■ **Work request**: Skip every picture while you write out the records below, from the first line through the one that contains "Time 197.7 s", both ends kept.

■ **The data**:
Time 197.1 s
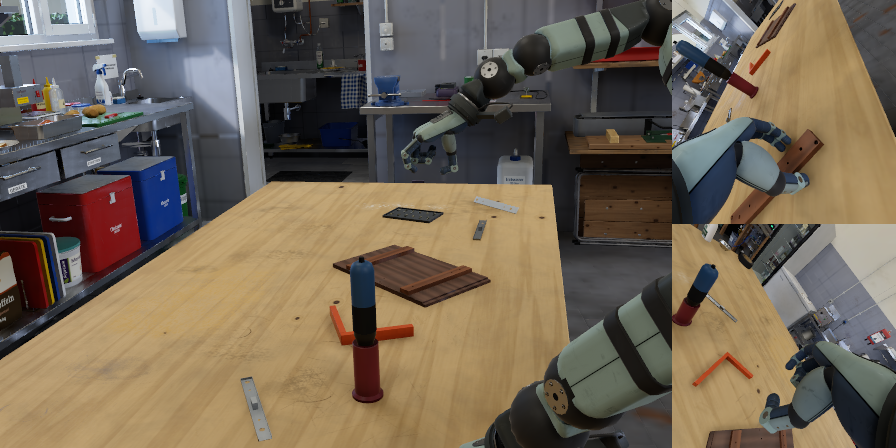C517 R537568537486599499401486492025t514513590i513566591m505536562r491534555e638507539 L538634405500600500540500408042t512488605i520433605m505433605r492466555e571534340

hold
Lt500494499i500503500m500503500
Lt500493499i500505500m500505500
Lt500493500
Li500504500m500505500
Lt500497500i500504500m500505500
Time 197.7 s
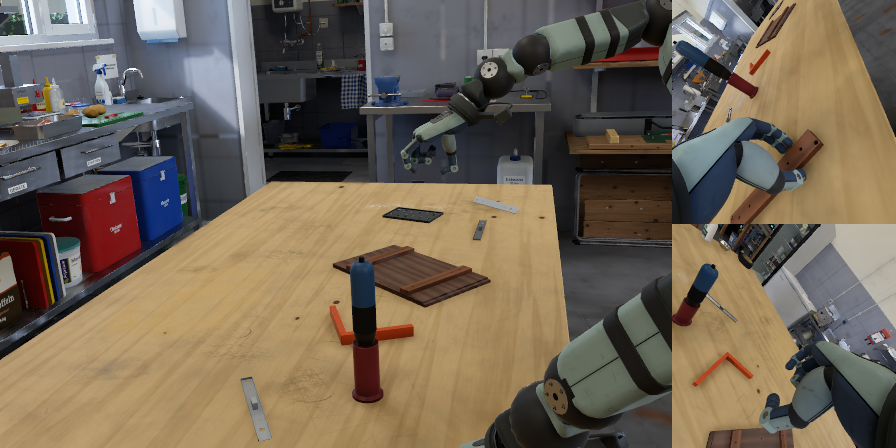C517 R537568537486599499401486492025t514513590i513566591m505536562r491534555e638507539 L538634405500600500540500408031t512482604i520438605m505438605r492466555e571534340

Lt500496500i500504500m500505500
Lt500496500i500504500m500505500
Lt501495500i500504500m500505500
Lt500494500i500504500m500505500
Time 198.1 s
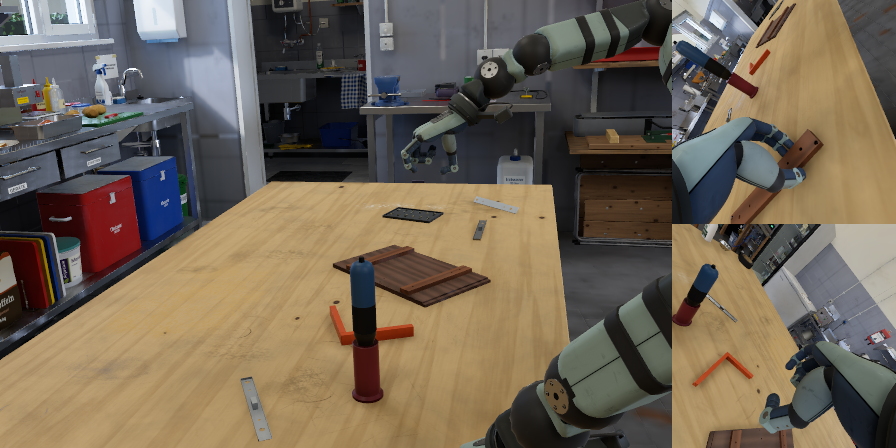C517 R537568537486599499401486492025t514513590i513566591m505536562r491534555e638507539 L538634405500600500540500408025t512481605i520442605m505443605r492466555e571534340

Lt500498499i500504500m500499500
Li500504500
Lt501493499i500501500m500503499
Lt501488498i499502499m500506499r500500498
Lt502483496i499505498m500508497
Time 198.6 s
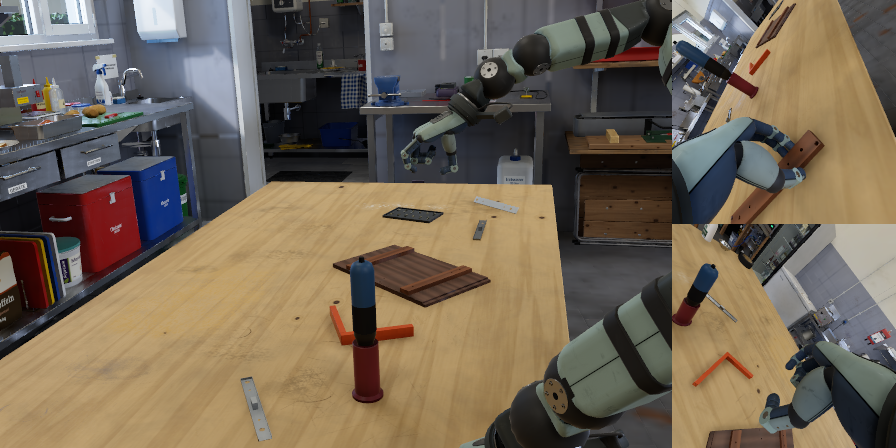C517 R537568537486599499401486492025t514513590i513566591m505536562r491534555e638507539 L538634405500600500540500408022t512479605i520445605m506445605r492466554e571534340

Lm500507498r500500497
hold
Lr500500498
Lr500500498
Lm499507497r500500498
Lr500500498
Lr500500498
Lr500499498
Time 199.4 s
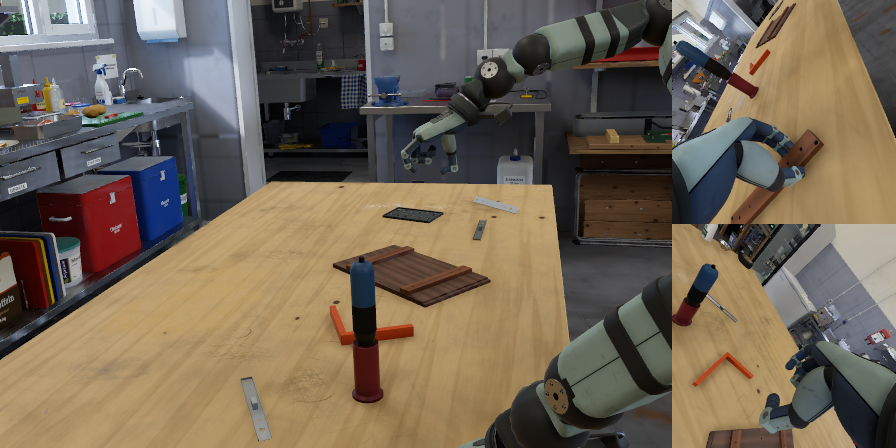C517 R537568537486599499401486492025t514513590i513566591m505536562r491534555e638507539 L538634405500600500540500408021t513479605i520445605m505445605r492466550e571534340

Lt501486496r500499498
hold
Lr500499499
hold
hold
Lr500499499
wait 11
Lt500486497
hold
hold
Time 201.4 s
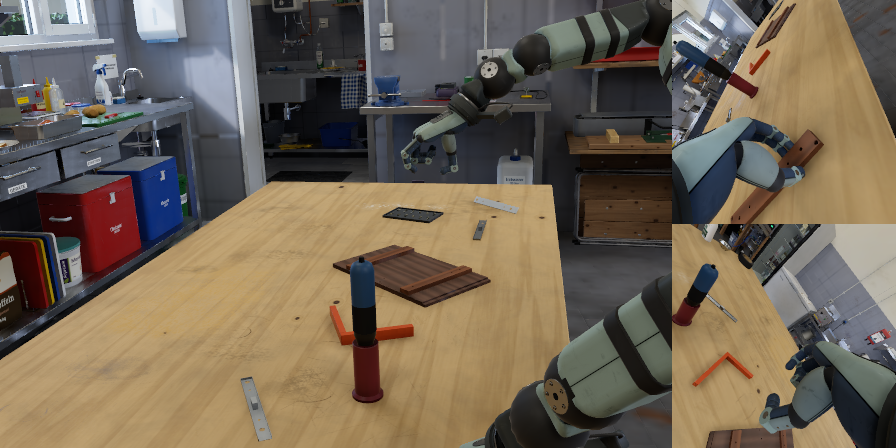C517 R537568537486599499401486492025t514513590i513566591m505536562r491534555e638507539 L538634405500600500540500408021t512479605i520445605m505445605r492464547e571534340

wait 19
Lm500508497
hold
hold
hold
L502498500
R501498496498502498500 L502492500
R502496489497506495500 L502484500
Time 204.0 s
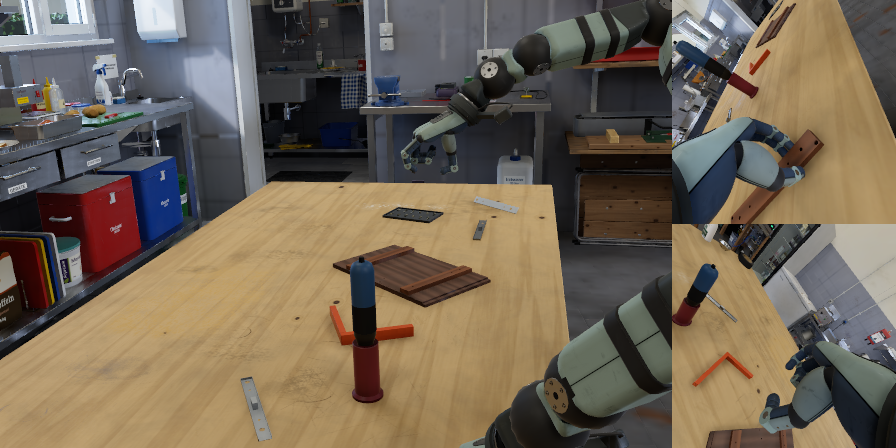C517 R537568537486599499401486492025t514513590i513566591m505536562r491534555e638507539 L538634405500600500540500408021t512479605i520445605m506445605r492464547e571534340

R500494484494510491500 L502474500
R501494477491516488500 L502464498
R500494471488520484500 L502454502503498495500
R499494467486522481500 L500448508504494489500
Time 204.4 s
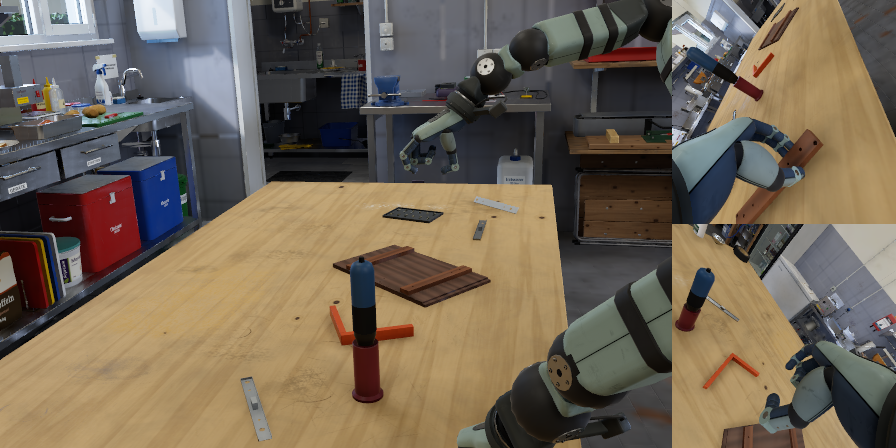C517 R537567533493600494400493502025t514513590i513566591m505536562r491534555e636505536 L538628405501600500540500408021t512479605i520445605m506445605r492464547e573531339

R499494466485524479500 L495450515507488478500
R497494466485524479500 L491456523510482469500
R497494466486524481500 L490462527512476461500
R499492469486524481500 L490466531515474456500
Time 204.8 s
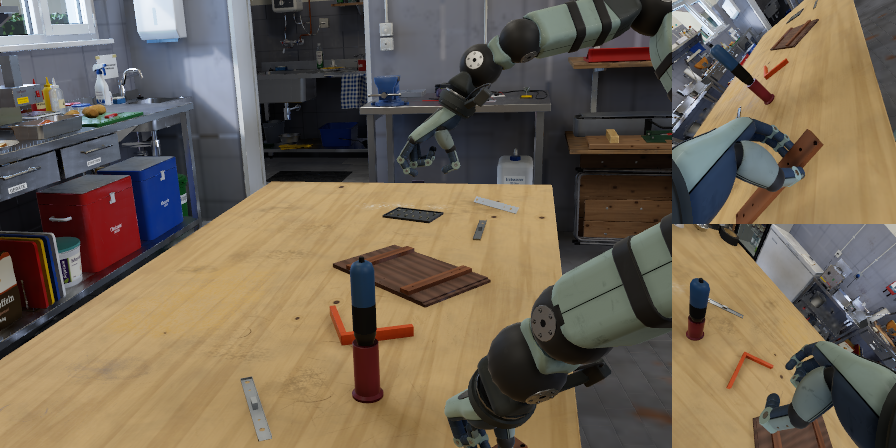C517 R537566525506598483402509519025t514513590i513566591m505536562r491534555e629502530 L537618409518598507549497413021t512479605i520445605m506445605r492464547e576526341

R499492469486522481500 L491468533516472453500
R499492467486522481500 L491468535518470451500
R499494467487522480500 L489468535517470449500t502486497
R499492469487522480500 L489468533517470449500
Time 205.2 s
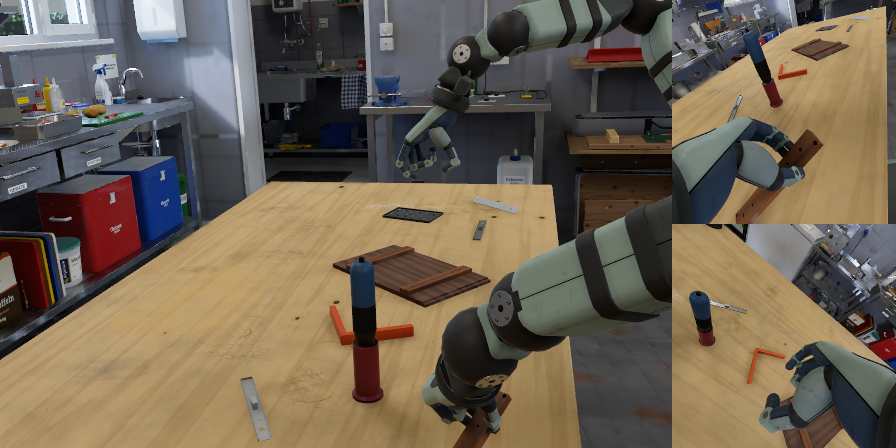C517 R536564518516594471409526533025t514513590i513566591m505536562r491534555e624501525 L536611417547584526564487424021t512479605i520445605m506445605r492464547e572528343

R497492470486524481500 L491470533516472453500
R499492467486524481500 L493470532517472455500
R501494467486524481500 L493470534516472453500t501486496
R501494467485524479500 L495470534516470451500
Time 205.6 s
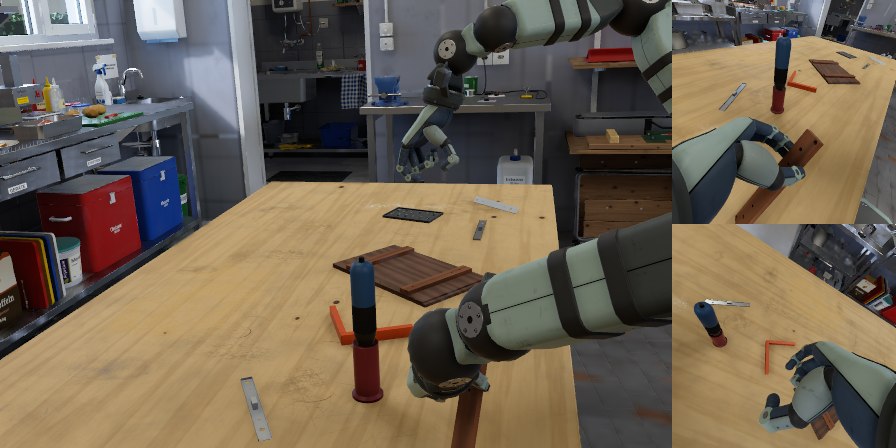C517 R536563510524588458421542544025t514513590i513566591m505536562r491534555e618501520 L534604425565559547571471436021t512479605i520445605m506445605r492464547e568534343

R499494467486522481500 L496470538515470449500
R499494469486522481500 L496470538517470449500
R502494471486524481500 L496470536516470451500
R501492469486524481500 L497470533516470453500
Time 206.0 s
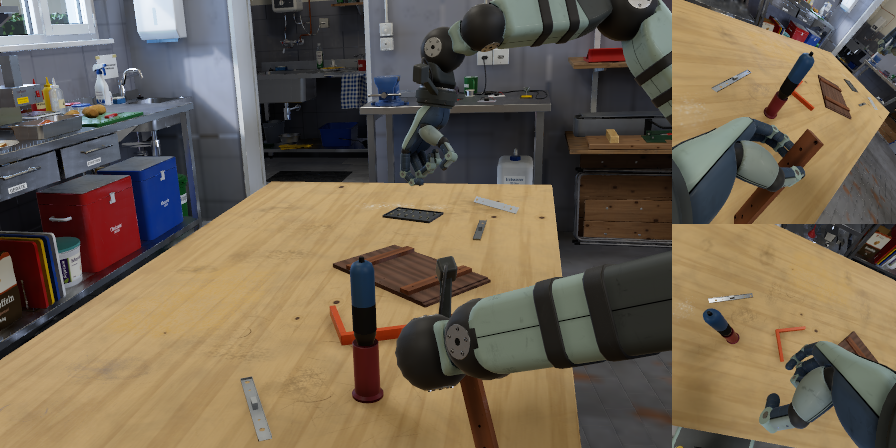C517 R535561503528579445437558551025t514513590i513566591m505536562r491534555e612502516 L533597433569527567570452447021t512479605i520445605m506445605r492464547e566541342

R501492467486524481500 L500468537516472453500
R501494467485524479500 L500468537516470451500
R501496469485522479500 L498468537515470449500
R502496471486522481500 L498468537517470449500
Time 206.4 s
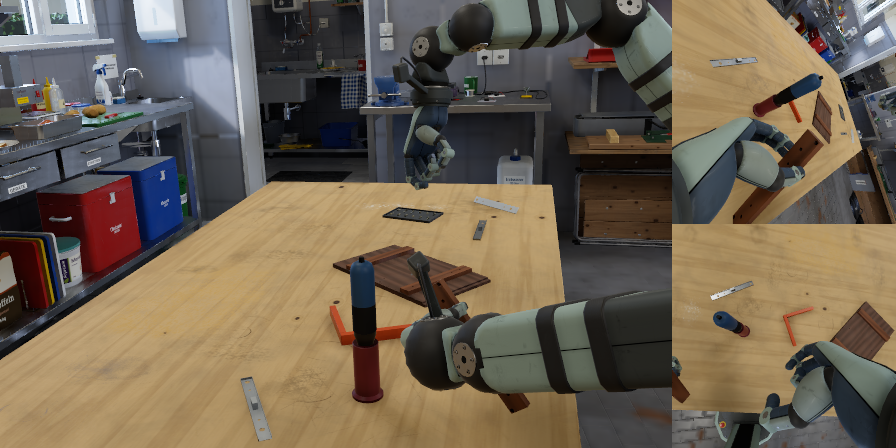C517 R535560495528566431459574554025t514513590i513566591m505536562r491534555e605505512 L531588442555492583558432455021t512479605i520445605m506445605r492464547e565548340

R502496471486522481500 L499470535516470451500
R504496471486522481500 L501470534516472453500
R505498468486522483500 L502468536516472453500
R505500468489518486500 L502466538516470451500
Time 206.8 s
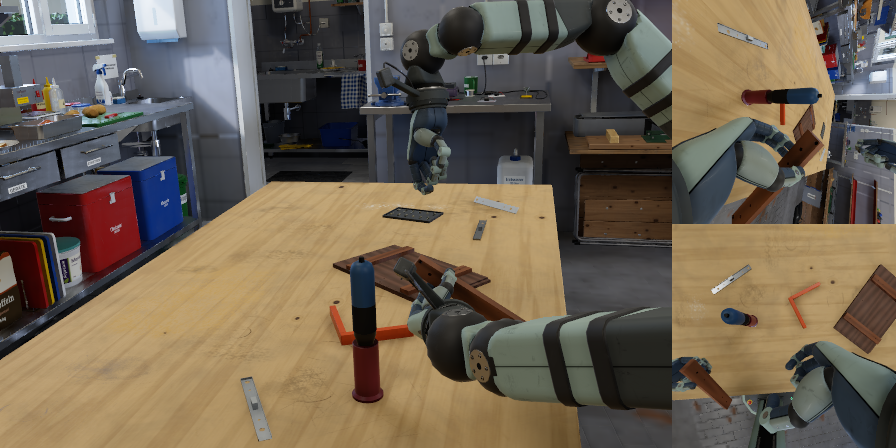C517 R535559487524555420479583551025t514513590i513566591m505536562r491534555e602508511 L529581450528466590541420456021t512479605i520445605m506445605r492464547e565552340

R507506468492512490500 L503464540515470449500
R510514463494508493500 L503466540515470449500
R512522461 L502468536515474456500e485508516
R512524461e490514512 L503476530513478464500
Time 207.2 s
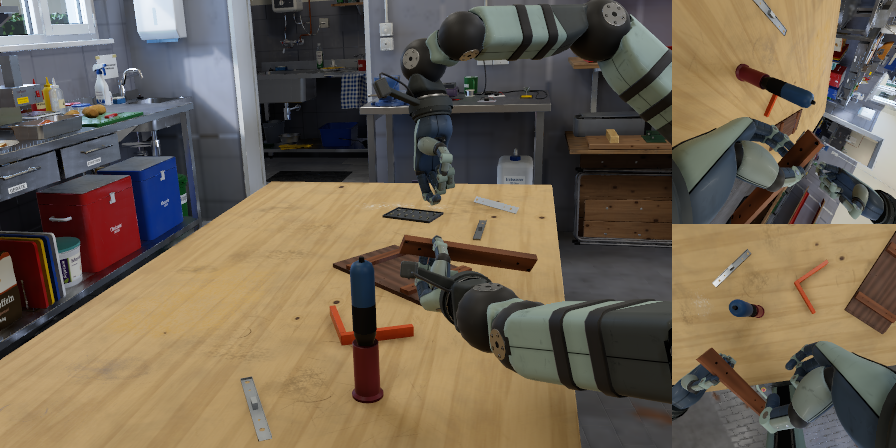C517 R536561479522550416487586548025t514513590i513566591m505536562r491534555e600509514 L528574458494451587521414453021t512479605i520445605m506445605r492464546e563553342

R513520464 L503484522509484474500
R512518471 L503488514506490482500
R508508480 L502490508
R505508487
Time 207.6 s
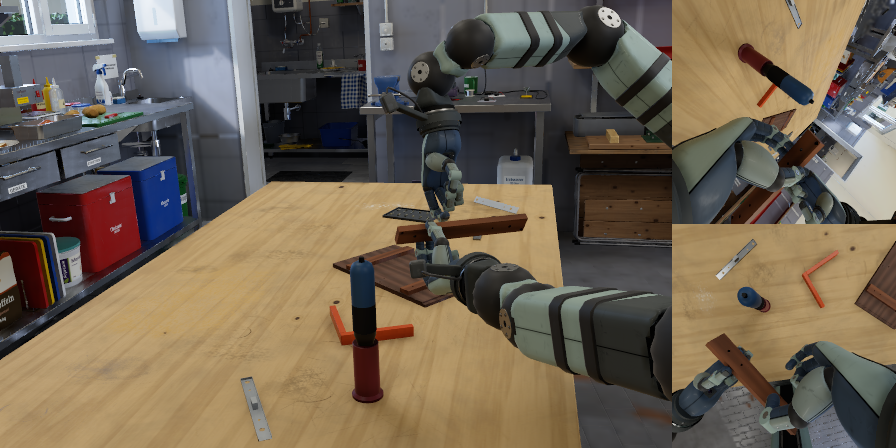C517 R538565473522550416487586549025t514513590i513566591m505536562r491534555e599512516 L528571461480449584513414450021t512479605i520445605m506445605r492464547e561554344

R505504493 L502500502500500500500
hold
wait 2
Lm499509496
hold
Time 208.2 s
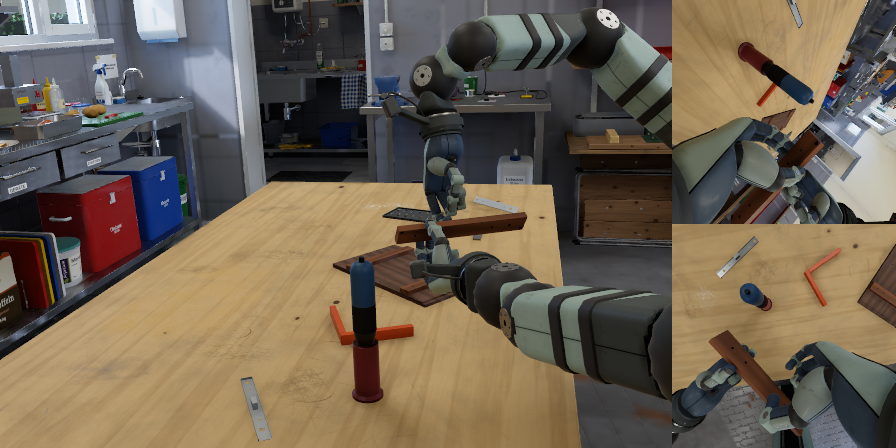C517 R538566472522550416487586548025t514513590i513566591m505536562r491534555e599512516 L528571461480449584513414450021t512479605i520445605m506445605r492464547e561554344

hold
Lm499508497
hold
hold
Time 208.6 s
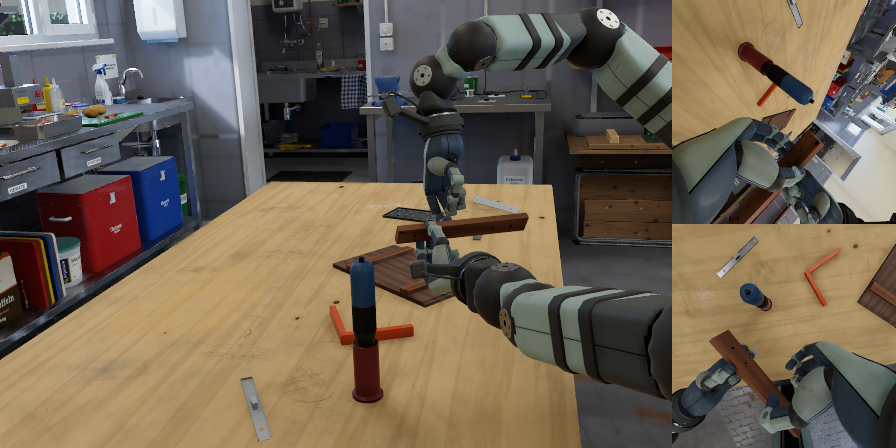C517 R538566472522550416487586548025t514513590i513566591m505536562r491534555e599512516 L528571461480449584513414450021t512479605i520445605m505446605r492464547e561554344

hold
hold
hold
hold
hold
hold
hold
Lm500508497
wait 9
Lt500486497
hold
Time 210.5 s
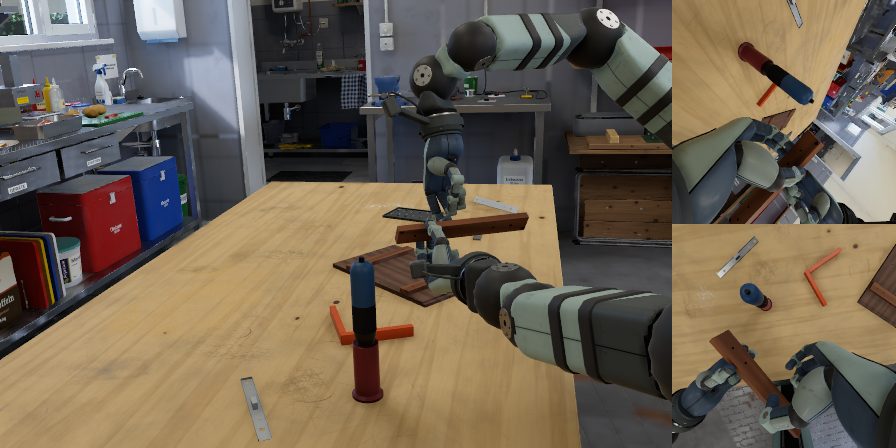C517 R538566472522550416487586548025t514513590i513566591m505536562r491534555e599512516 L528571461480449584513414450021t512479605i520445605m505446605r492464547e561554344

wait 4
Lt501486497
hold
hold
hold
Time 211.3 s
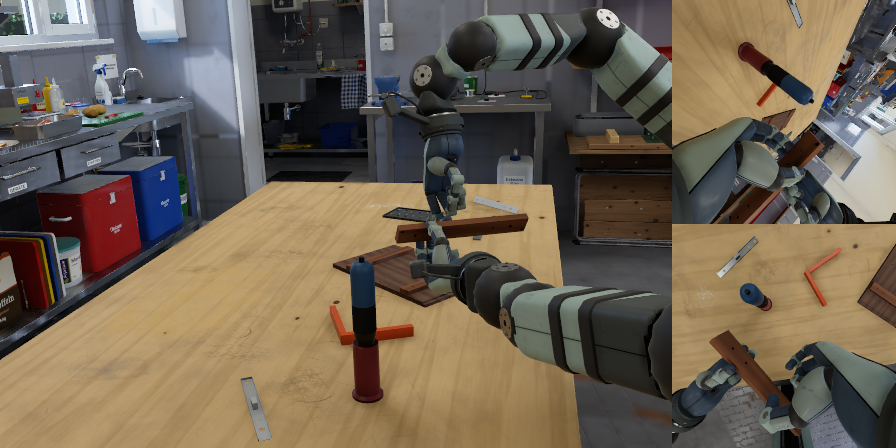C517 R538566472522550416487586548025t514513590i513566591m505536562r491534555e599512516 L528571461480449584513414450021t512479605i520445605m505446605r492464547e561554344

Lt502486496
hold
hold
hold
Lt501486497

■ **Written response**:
Time 197.1 s
C517 R537568537486599499401486492025t514513590i513566591m505536562r491534555e638507539 L538634405500600500540500408042t512488605i520433605m505433605r492466555e571534340

hold
Lt500494499i500503500m500503500
Lt500493499i500505500m500505500
Lt500493500
Li500504500m500505500
Lt500497500i500504500m500505500
Time 197.7 s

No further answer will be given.